NEW YORK (GenomeWeb) – An international team led by investigators in China, Taiwan, and Belgium has sequenced the genome of the orchid Phalaenopsis equestris — a favored parental plant in orchid breeding and the first sequenced representative of plants that perform photosynthesis using crassulacean acid metabolism.
As they reported in Nature Genetics today, the researchers sequenced DNA from an inbred P. equestris line and used it to produce an almost 1.1-billion-base genome assembly.
The resulting draft sequence spans roughly 93 percent of the complete P. equestris genome and contains more than 29,000 predicted protein-coding genes: among them, candidate genes that appear to explain everything from the plant's place in the plant family tree to the genes behind its distinguishing features.
"The complete genome sequence of P. equestris will provide an important resource to start exploring orchid diversity and evolution at the genome level, which will be important for ecological and conservation purposes," the study's authors wrote.
"The genome sequence will also be a key resource for the development of new concepts and techniques in genetic engineering, such as molecular marker-assisted breeding and the production of transgenic plants, which are necessary to increase the efficiency of orchid breeding and aid orchid horticulture research," they added.
In addition to their economic significance and desirability as ornamental plants, the researchers explained, members of the Orchidaceae plant family have drawn attention from investigators due to their intricate floral structure, varied reproductive capabilities, diverse ecological specializations, and co-evolution with insect pollinators.
Orchids are also amongst the plants that rely on crassulacean acid metabolism, or CAM, a form of photosynthesis in which plants take in carbon dioxide through their leaves at night, rather than the daytime, to decrease water loss by evaporation. That carbon dioxide is then stored and used for photosynthesis during the day.
In an effort to start untangling the genetic underpinnings for these and other orchid features, the researchers focused on the diploid P. equestris species. After creating libraries from DNA in leaves and flowers from multiple representatives in the same inbred P. equestris line, they sequenced seven of the libraries using the Illumina HiSeq 2000 instrument.
In the process, the team generated more than 119 billion bases of sequence data, which it used to assemble a 1.086-billion-base draft assembly for P. equestris.
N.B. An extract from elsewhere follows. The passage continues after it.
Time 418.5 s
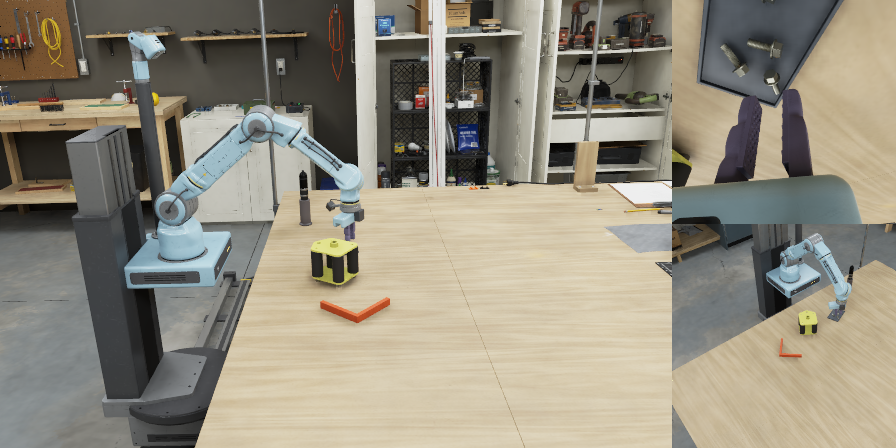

To aid in their annotation of the genome and gene expression profiling of the plant, the researchers also generated RNA sequence data on P. equestris root, stem, leaf, and flower samples. They noted that an existing database known as OrchidBase also contains transcriptome sequence data for the plant.
The team's analysis identified 29,431 predicted protein-coding sequences in the P. equestris genome, though repetitive elements such as interspersed repeats, transposable elements, and tandem repeats made up more than 60 percent of the plant's genome.
Nearly 5,700 P. equestris gene families overlapped with those found in rice, grapevine, and Arabidopsis thaliana. On the other hand, some 4,171 orchid genes appeared distinct from genes documented in a wide range of sequenced plants that included Arabidopsis thaliana, black cottonwood, grapevine, rice, purple false brome grass, sorghum, maize, Physcomitrella patens moss, and sequenced green algae species.
Within tricky-to-assemble regions of the genome that contained highly heterozygous sequences, meanwhile, the team saw variant clusters containing some 1.7 million SNPs. The heterozygous regions were also home to a slew of genes related to plant defense and programmed cell death, which are suspected of contributing to plant processes that deter self-pollination.
The researchers' look at the orchid's evolutionary history and relationships to other plants — based on a phylogeny built from information at up to 342 single-copy genes — indicated that orchids belong to a lineage that split from other monocot plants roughly 135 million years ago.
That split was followed by a whole-genome duplication event involving the ancestor of most orchid clades that occurred an estimated 75.57 million years ago, they reported.
For subsequent stages of their analysis, the researchers tracked down and characterized genes involved in orchid flower morphology and development as well as enzyme-coding genes contributing to CAM.
For instance, the data available indicated that CAM-based photosynthesis in orchids evolved through a series of gene duplication and gene loss events in that lineage. Nevertheless, the team noted duplicated genes involved in that process do not seem to stem from the whole-genome duplication documented in the orchid ancestor.